问天穿街走巷,往人声嘈杂的广场一路狂奔。那天,伊伊蛇伤绝而去,他就懊悔、自责不已。当时,自己为何不留住伊伊蛇,它已不再是白蛇,它是马马伊啊!马马伊多心冷、多可怜,空有头脑,不得不寄居仇家的躯壳活着。这种从人到兽的屈辱折磨,天底下,有几人能接受,有谁不会被摧垮``````
然而,纵然马马伊百炼成钢、傲睨清绝,或者心沉深潭、万念已疴,可要离群索居,独自安生而去,恐一时半会儿做不到,毕竟,除了躯壳,它与人无别啊!
可谁去把它当人?
于世上,从此以后,它在人们眼里,读到的不再是相知、牵挂、关怀与爱怜,而是仇恨、恐惧、绝情与冷漠。

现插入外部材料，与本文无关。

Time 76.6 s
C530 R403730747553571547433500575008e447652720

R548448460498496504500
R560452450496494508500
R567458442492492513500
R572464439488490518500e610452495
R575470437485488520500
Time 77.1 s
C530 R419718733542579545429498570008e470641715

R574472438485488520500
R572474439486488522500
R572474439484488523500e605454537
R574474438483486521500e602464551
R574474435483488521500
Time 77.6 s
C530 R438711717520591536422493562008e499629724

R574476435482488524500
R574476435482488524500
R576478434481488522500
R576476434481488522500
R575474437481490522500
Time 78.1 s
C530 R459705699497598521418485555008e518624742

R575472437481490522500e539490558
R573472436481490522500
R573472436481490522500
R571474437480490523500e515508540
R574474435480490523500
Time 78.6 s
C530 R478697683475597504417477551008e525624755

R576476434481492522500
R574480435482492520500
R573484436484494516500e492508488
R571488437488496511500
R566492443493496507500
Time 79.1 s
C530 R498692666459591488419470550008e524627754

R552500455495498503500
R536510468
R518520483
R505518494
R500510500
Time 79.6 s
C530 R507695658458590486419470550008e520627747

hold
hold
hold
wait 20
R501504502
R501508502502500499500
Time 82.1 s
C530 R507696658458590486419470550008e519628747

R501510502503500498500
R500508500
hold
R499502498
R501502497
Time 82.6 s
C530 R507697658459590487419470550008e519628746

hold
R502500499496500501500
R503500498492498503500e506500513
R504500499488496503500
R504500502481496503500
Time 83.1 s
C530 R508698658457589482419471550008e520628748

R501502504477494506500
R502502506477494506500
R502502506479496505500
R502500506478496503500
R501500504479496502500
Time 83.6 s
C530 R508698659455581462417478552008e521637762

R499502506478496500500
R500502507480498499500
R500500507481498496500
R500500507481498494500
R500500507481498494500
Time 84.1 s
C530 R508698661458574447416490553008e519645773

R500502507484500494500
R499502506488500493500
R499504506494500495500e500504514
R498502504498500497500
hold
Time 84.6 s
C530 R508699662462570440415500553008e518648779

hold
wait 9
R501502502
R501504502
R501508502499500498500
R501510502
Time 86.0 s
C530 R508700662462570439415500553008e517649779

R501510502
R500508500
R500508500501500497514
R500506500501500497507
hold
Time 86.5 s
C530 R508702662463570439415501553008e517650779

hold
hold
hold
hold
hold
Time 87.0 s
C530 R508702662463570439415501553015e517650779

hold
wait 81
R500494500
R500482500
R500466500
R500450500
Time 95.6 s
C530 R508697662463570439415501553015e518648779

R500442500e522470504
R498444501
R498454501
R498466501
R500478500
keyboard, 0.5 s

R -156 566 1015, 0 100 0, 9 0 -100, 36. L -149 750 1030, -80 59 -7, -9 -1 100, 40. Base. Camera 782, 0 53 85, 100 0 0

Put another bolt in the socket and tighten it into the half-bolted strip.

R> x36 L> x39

无论愿不愿意,它就这样成了世人的招魂幡,成了世人的催命符。
就如此刻,对人类的任何依恋不舍、任何的天真寄予,都会酿成祸端,招致杀身。
山脚下的广场,人头攒动,呼声鼎沸,人们蜂拥在场中央石台周围,都为这场终生难遇的屠蛇大戏而亢奋。
问天挤进人堆,左冲右突,好不易钻到前台。还好,屠蛇一幕并未见到。
台中央的石柱上,伊伊蛇被五花大绑,它耷着脑袋,双瞳紧闭,硕大的蛇躯沓然下垂。问天知道,伊伊蛇已心如死灰,将人世全然弃之了云外。
在台面,四个浓须大汉并排站立,他们清一色灰色长袢,腰束棉带,手持玄铁棍,虎视眈眈地盯着伊伊蛇,眼里,尽是复仇的火焰。
“大哥,这四人是谁?”逮着身旁的一个壮汉,问天迫不及待道。
壮汉不经意地看了问天一眼,似乎眼生,便又扭过头:“你眼拙啊!火灵王的四大门徒都不识吗?”
问天尴尬地笑,笑得很难看。
壮汉自觉失言,又瞧见问天肩上怪异的重镣,不安陡起,刚欲撇开步子,竟被问天出手拽定。
“大哥,蛇是他们捉到的吗?”
“正是他们四人合力擒拿的!”壮汉知道无法走脱,只得耐起性子,“整个烛龙城,只有他们修为了火灵力。”
“连搏斗都没有,白蛇就被擒拿?”问天不相信,他清楚,伊伊蛇本就修为着冰灵力,它若拼力一搏,必然生出一场恶斗。
“令人纳闷的是,这千年蛇妖似乎中了魔,不知避祸就安。它一进烛龙城,就轻易被一举擒下。”
问天暗自哀叹,伊伊蛇已悲绝萦魂,淡去一切欲望,它分明是只求一死了。但是,白蛇与马马伊混为一体,斩断白蛇首级,马马伊从此将万劫不复了。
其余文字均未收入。